A very common operation for ocean modelers is to extract an iso-surface from 3D the model results. The application ranges from fancy isopycnals 3D views to simply getting any variable sliced at some arbitrary depth.
In this post I will explore a few different ways compute iso-surfaces. First we have to create some fake data for the experiment.
import numpy as np
p = np.linspace(-100, 0, 30)[:, None, None] * np.ones((50, 70))
x, y = np.mgrid[0:20:50j, 0:20:70j]
q = np.sin(x) + p
p0 = -50.
Let's start with a pure Python implementation:
def naive_zslice(q, p, p0, mask_val=np.NaN):
N, M, L = q.shape[0], q.shape[1], q.shape[2]
q_iso = np.empty((M, L))
for i in range(L):
for j in range(M):
q_iso[j, i] = mask_val
for k in range(N-1):
if (((p[k, j, i] < p0) and (p[k+1, j, i] > p0)) or
((p[k, j, i] > p0) and (p[k+1, j, i] < p0))):
dp = p[k+1, j, i] - p[k, j, i]
dp0 = p0 - p[k, j, i]
dq = q[k+1, j, i] - q[k, j, i]
q_iso[j, i] = q[k, j, i] + dq*dp0/dp
return q_iso
naive = %timeit -n1000 -o naive_zslice(q, p, p0)
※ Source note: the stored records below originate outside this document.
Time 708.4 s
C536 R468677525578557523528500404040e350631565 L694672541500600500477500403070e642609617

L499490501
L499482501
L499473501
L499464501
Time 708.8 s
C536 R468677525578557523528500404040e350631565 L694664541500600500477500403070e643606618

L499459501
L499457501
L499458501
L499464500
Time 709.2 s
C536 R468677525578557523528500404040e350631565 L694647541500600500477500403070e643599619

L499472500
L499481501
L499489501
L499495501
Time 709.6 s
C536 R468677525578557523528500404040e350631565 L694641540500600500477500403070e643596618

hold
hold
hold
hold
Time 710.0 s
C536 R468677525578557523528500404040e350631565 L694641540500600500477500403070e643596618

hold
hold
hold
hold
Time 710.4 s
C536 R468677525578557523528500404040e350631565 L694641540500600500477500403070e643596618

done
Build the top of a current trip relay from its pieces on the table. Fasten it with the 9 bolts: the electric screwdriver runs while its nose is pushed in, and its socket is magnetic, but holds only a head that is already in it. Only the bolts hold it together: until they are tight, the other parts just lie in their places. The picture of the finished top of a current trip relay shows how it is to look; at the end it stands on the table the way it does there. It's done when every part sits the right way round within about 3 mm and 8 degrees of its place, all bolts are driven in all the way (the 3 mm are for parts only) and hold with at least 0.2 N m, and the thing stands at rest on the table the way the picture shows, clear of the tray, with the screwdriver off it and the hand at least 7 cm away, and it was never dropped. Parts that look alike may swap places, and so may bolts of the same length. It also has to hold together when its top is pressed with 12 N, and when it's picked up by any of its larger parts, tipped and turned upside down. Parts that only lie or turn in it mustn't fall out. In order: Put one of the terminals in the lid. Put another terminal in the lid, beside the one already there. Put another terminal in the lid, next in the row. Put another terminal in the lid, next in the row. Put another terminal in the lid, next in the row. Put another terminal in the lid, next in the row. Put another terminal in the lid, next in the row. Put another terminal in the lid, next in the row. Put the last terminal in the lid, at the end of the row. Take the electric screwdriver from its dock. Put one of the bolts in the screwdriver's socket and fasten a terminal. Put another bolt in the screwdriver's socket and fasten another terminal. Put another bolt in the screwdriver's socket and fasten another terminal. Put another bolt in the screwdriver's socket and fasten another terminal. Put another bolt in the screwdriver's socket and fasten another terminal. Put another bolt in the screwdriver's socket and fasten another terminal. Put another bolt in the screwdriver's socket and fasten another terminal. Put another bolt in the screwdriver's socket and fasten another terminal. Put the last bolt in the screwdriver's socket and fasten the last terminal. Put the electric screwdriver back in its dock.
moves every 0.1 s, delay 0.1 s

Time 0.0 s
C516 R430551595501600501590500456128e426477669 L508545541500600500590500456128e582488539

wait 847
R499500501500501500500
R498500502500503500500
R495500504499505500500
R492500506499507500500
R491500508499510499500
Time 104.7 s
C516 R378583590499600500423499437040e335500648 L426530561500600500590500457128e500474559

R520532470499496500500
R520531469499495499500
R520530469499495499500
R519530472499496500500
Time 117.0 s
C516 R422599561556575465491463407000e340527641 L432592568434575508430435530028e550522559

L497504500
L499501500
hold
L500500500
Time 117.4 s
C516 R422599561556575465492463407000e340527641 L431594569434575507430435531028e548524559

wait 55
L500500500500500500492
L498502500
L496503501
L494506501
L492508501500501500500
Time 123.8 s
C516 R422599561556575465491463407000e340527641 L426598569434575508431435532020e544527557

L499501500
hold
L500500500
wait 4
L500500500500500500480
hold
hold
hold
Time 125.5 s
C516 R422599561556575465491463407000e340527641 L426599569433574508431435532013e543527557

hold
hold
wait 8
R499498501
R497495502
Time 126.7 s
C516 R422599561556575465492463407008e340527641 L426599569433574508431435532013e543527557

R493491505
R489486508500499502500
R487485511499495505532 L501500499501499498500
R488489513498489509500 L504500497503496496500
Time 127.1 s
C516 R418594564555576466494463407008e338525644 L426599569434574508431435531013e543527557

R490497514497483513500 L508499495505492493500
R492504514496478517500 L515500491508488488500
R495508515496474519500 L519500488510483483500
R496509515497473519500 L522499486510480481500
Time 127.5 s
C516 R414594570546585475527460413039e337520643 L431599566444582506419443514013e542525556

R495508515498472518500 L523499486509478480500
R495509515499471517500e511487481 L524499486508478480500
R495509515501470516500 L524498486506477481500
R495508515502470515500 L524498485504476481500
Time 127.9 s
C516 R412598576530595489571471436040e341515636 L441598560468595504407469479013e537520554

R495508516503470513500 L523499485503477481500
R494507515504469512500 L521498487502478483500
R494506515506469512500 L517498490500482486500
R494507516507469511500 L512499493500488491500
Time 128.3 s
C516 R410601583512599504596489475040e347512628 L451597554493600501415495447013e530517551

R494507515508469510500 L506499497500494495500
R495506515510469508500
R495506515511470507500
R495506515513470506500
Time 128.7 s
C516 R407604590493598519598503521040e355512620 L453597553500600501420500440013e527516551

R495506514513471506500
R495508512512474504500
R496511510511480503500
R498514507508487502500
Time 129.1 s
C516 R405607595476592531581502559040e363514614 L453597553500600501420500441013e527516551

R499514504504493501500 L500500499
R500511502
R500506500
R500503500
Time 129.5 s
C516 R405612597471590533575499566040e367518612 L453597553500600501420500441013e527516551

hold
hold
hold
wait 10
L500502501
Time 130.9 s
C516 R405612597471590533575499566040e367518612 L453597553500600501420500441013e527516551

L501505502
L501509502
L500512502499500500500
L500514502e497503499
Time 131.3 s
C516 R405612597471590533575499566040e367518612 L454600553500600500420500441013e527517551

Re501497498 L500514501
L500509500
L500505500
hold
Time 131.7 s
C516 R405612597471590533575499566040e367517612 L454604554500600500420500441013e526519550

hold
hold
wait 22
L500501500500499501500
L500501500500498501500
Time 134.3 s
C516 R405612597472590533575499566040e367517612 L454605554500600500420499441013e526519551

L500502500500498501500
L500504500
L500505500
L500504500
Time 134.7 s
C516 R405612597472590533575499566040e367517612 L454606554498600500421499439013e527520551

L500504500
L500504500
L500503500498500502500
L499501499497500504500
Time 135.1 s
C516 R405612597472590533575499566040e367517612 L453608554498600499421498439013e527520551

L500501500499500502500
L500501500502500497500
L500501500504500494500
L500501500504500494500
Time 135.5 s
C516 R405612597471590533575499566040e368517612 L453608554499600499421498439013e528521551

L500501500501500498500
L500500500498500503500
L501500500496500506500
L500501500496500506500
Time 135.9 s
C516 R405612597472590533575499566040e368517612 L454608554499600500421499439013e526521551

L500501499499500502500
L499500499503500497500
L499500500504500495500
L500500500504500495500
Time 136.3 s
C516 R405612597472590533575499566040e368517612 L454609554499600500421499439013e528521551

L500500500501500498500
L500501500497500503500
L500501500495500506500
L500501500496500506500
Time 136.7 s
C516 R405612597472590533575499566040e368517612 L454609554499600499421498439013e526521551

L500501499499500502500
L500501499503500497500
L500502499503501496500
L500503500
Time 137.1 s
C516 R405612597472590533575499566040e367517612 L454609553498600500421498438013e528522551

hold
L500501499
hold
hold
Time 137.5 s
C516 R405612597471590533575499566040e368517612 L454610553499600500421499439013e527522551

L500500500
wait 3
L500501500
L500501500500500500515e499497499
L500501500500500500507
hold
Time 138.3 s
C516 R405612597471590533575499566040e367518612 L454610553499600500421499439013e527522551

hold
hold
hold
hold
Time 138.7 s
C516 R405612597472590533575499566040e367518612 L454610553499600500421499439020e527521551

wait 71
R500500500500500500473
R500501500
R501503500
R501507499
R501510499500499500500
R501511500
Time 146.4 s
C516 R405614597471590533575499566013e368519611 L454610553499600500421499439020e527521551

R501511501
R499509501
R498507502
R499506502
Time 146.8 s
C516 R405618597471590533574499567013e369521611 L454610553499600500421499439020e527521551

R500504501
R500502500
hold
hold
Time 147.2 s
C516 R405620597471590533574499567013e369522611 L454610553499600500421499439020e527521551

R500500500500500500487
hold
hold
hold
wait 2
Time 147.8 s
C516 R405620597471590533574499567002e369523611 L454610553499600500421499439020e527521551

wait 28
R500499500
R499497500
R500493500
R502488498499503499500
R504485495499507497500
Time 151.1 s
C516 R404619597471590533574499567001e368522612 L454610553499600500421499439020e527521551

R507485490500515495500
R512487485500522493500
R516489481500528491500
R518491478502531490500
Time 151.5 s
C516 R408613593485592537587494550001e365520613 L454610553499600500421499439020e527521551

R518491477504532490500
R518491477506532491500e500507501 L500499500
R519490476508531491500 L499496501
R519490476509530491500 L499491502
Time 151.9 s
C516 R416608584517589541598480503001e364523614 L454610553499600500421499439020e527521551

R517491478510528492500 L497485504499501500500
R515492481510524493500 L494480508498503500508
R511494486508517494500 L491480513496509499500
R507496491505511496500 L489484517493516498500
It works, but it is way too slow.
Imagine a slice of a high resolution global ocean model!
The "state-of-art" for iso-surface is the original version,
written in Fortran, that I based my naive_zslice()
above.
Since can easily wrap Fortran in Python let's try that out.
%load_ext fortranmagic
%%fortran
subroutine fortran_zslice(q, p, p0, q_iso, L, M, N)
implicit none
integer L, M, N
real*8 q(N,M,L)
real*8 p(N,M,L)
real*8 q_iso(M,L)
cf2py intent(out) q_iso
integer i, j, k
real*8 dq, dp, dp0, p0
do i=1,L
do j=1,M
q_iso(j,i)=1.0d20 ! default value - isoline not in profile
do k=1,N-1
if ( (p(k,j,i).lt.p0.and.p(k+1,j,i).gt.p0).or.
& (p(k,j,i).gt.p0.and.p(k+1,j,i).lt.p0) ) then
dp = p(k+1,j,i) - p(k,j,i)
dp0 = p0 - p(k,j,i)
dq = q(k+1,j,i) - q(k,j,i)
q_iso(j,i) = q(k,j,i) + dq*dp0/dp
endif
enddo
enddo
enddo
return
end subroutine fortran_zslice
fotran = %timeit -n1000 -o fortran_zslice(q, p, p0)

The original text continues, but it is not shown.